The original information flow metrics defined by Henry and Kafura measure:

  • Fan-In -- number of modules that call or depend on a given module
  • Fan-Out -- number of modules that a given module calls or depends on

At the file level, these map to import/dependency relationships:

  • Structural Fan-In (SFIN) = count of files that import this file
  • Structural Fan-Out (SFOUT) = count of files this file imports

A longitudinal study of fan-in and fan-out in open-source systems (Counsell et al.) established that:

  • Fan-in follows a power-law distribution -- a few files are critically important
  • Fan-out follows a log-normal distribution -- most files have moderate dependencies
  • Refactored classes tend to have larger fan-in and fan-out values

References:

1.2 Robert Martin's Package Metrics (2002)

Robert C. Martin formalized package-level coupling metrics in Agile Software Development: Principles, Patterns, and Practices:

MetricFormulaInterpretation
Ca (Afferent Coupling)Count of external classes depending on this packageResponsibility -- who needs me
Ce (Efferent Coupling)Count of external classes this package depends onDependency -- who I need
Instability (I)Ce / (Ce + Ca)0 = maximally stable, 1 = maximally unstable
Abstractness (A)abstract classes / total classes0 = concrete, 1 = abstract
Distance (D)`A + I - 1

The Stable Dependencies Principle states: depend in the direction of stability (low I). High fan-in modules should be stable (low I) and abstract (high A).

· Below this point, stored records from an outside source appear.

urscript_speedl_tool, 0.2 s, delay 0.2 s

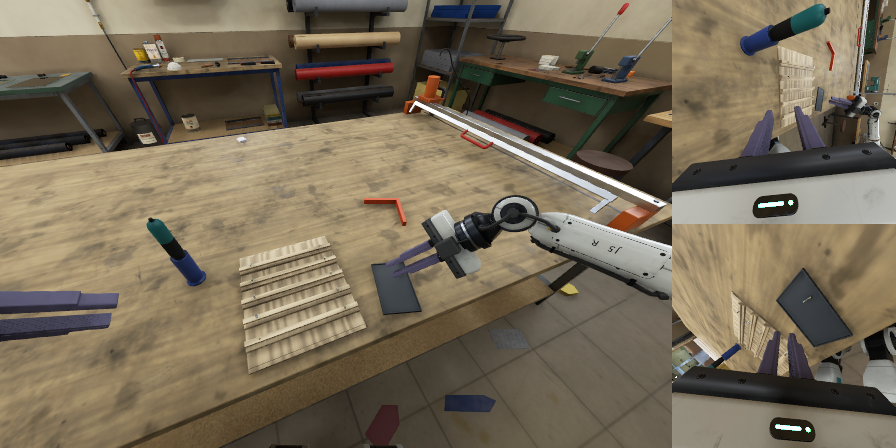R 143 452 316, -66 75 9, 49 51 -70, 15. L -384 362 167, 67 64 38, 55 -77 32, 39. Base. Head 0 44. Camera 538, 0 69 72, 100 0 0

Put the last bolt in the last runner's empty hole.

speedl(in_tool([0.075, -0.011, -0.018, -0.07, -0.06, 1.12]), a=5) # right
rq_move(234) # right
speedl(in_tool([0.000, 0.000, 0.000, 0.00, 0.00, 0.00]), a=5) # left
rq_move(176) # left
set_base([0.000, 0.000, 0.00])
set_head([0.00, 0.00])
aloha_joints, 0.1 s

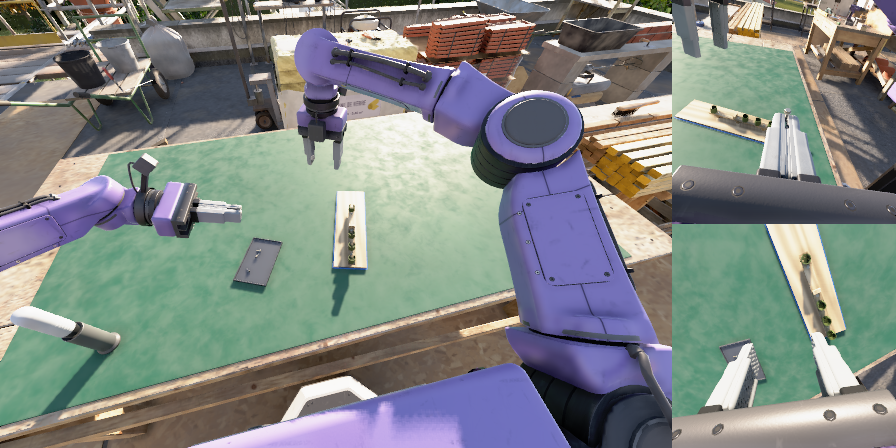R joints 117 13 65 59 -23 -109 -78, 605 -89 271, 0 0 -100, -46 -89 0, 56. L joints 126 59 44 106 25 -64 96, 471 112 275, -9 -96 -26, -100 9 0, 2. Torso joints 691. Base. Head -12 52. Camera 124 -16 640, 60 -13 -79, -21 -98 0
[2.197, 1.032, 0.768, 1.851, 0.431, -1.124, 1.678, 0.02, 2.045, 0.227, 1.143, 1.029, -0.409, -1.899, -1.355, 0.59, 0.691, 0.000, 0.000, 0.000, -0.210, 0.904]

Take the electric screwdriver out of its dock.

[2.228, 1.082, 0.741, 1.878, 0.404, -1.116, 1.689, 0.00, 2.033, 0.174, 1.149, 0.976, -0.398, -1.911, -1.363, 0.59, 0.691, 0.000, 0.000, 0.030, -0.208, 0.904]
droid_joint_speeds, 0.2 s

Key Insight for Blast Radius

Instability I = Ce / (Ce + Ca) elegantly combines fan-in and fan-out into a single metric. Modules with low instability (high fan-in relative to fan-out) have the largest blast radius.

References:

  • Martin, R.C. (2002). Agile Software Development: Principles, Patterns, and Practices. Prentice Hall.
  • Almugrin, S. & Melton, A. (2015). "A Validation of Martin's Metric." Journal of Object Technology.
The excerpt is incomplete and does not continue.